Just goes to show what a weird world we live in!
RFB.
I ordered a crystal from ICM to get my little CC station down to 580khz, as the old Gittings PLL board I have has stopped working. The station has been running since my original post, and some days the signal is great across town (about 2 miles), and other days its less than a mile. Today I dropped in the new crystal and updated the filter section of the LPB, but my coverage has dropped to maybe 1/4 of a mile despite running at 100% power. I am really frustrated at this point, and am going to try a different location near town to see if I can make this work. I have been tied up with other stuff over the last week (sorry RFB!), but will try some tests over the weekend and see why this thing isn't working.
Tommy J.
"I dropped in the new crystal and updated the filter section of the LPB, but my coverage has dropped to maybe 1/4 of a mile despite running at 100% power."
Placing more grounding rods will help improve that coverage. Key is to create as much of a ground contact at the grounding point as possible. Several ground rods may be necessary as that is also dependent upon the ground conductivity.
Let me know if I can be of further assistance. 🙂
RFB
Does anyone know exactly what I should ask the city to install on the powerline transformer that will allow my RF to come through on the hot side? I asked for an RF bypass capacitor, but nobody seems to know what I'm talking about.
Tommy J.
Mention "Broadband over Power Line" and they might figure it out! 😀
RFB
I'm frustrated with the carrier-current thing, to the point I pulled it all out and put it in the truck to take home, maybe even to eBay. Today I toyed around with an old EDM LED transmitter I had bought & never used. Hooked into a j-pole and set to 87.9, I am getting about a mile coverage from inside my garage. I have no way to test it and see if its 250uv at 3M (that's why I'm hiding inside the garage), but it sure sounds nice!
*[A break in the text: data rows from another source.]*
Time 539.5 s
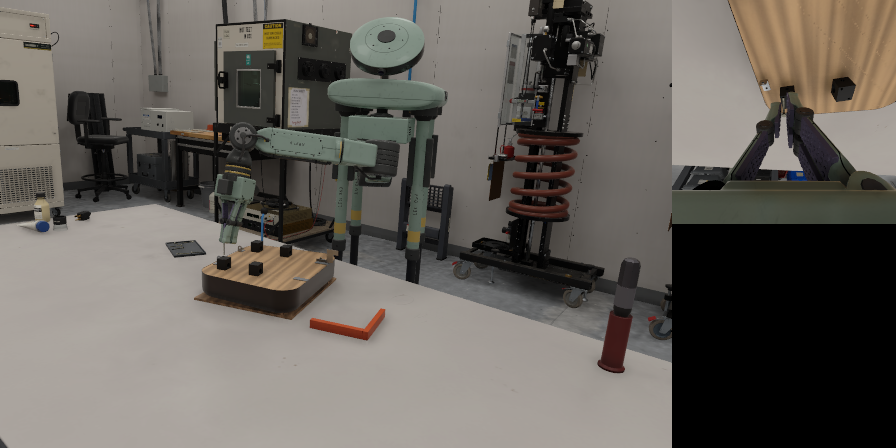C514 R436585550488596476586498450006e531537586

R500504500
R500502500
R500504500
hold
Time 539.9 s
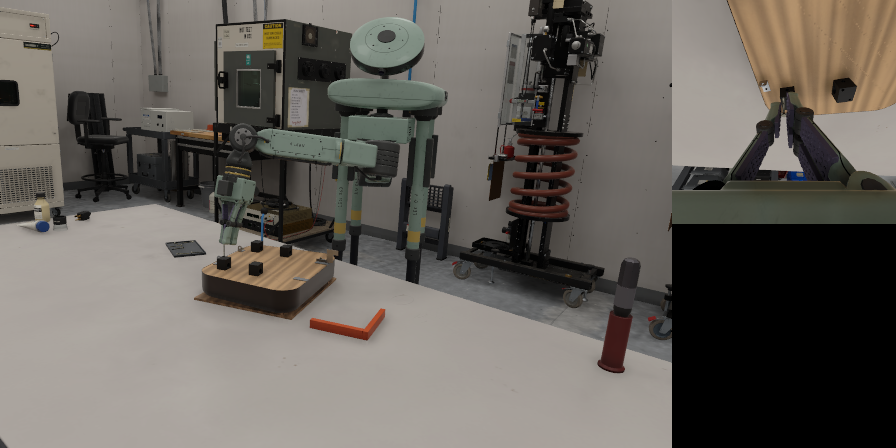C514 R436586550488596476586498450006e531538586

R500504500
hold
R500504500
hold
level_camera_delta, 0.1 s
Maybe if I get a few of these and link them together via 5ghz, I can have a legal city-wide FM station? I know I could probably do the same thing with several rangemasters on AM, at least they have the sync capability. Interestingly, the same j-pole with a 30 watt exciter gets me about 7 miles, with the antenna on the ground. I have been messing with this carrier-current stuff for weeks, I'm frustrated..
Tommy J.
AM-580 The Bull!
"I have been messing with this carrier-current stuff for weeks, I'm frustrated."
Well this is a sudden turn of events. What is causing the problem?
I would not give up so quickly when just a couple weeks ago the system was working, though not on the frequency of choice, it was working.
Give me a call and let's see what can be figured out.